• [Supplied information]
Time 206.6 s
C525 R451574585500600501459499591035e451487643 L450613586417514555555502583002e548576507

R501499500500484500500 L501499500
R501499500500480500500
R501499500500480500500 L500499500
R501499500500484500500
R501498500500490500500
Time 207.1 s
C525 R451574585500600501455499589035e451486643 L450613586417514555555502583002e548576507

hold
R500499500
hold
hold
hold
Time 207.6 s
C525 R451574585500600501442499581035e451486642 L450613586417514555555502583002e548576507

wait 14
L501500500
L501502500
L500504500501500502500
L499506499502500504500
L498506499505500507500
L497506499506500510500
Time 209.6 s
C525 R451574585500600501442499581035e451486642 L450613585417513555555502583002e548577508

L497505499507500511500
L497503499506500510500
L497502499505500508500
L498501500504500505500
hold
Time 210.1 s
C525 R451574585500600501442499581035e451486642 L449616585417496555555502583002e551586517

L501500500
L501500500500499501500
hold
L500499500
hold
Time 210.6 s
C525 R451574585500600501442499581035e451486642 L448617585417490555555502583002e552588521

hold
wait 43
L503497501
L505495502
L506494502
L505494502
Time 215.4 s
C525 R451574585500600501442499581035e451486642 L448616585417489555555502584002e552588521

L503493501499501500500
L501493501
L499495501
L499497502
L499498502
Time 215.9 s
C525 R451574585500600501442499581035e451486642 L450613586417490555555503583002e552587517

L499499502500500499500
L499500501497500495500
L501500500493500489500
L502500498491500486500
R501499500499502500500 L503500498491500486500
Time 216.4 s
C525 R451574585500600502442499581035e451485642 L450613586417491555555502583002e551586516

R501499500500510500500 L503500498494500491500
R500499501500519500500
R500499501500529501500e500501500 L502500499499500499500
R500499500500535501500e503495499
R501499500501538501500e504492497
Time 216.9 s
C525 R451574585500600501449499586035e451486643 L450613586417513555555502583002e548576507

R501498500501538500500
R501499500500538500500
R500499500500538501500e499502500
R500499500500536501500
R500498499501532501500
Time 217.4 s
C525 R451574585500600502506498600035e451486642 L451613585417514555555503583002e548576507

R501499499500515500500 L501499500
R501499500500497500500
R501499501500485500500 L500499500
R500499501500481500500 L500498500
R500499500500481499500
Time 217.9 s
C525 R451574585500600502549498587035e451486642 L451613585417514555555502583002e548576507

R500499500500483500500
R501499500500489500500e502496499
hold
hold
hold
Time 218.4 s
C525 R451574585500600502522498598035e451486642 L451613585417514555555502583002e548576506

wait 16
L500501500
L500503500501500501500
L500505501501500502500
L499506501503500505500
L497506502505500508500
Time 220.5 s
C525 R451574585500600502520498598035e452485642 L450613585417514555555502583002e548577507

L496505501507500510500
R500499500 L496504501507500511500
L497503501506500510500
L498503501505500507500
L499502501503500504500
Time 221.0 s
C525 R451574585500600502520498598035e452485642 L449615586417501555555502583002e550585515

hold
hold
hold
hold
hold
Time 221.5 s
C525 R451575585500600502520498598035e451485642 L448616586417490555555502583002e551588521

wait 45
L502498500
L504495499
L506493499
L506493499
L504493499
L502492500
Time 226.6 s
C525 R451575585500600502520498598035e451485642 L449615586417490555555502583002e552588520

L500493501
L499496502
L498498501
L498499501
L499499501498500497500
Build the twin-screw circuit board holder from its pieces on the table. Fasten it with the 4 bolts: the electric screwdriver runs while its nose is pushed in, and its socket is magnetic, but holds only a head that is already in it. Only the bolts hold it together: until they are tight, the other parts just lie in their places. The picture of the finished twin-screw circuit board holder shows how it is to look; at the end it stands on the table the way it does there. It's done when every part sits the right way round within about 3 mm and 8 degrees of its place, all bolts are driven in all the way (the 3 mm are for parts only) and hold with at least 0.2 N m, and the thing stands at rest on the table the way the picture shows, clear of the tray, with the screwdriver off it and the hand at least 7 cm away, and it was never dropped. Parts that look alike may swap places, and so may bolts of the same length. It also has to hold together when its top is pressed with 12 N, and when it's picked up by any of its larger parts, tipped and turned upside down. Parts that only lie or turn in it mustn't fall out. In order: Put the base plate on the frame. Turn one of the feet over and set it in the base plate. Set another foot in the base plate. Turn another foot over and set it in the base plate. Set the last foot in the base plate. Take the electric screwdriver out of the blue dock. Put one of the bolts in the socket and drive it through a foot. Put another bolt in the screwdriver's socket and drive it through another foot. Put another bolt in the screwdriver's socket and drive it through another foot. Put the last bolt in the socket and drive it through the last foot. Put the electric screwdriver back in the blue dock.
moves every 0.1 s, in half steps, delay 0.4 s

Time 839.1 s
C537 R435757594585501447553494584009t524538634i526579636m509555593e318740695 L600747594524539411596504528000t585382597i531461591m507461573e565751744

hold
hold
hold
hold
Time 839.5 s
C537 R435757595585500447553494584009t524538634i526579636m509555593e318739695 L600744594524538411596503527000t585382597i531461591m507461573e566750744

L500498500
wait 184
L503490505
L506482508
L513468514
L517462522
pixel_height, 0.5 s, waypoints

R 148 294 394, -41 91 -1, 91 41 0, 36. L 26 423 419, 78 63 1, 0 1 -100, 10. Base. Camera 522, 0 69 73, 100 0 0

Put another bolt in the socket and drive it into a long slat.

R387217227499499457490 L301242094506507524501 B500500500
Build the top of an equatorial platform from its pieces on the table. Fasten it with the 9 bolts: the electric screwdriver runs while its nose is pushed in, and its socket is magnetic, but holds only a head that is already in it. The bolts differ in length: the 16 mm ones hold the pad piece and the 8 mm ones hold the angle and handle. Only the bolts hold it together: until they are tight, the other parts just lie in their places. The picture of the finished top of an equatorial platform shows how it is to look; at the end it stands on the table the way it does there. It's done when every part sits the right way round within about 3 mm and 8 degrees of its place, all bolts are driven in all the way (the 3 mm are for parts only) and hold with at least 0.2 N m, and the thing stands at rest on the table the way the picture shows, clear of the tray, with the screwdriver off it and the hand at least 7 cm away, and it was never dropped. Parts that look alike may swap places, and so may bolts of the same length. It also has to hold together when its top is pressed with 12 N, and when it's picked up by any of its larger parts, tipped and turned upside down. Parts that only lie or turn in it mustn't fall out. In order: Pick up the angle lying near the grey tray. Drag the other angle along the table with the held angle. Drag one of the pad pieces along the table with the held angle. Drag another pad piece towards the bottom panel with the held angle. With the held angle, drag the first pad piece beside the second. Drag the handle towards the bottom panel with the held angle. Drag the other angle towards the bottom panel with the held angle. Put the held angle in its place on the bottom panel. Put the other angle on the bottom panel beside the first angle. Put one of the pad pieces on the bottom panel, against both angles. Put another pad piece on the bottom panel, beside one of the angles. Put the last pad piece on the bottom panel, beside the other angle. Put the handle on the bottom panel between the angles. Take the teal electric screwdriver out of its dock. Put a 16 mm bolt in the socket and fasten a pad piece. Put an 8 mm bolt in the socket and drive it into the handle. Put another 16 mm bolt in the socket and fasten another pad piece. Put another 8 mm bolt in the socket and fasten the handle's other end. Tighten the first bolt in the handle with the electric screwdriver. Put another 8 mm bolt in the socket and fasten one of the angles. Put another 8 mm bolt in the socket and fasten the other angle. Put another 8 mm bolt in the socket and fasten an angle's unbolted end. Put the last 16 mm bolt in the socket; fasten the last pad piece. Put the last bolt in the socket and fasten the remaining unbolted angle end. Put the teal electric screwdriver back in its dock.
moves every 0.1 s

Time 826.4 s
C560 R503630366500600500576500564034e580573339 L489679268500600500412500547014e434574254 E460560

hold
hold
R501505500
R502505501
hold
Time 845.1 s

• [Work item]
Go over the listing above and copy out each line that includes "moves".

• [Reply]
moves every 0.1 s, in half steps, delay 0.4 s
moves every 0.1 s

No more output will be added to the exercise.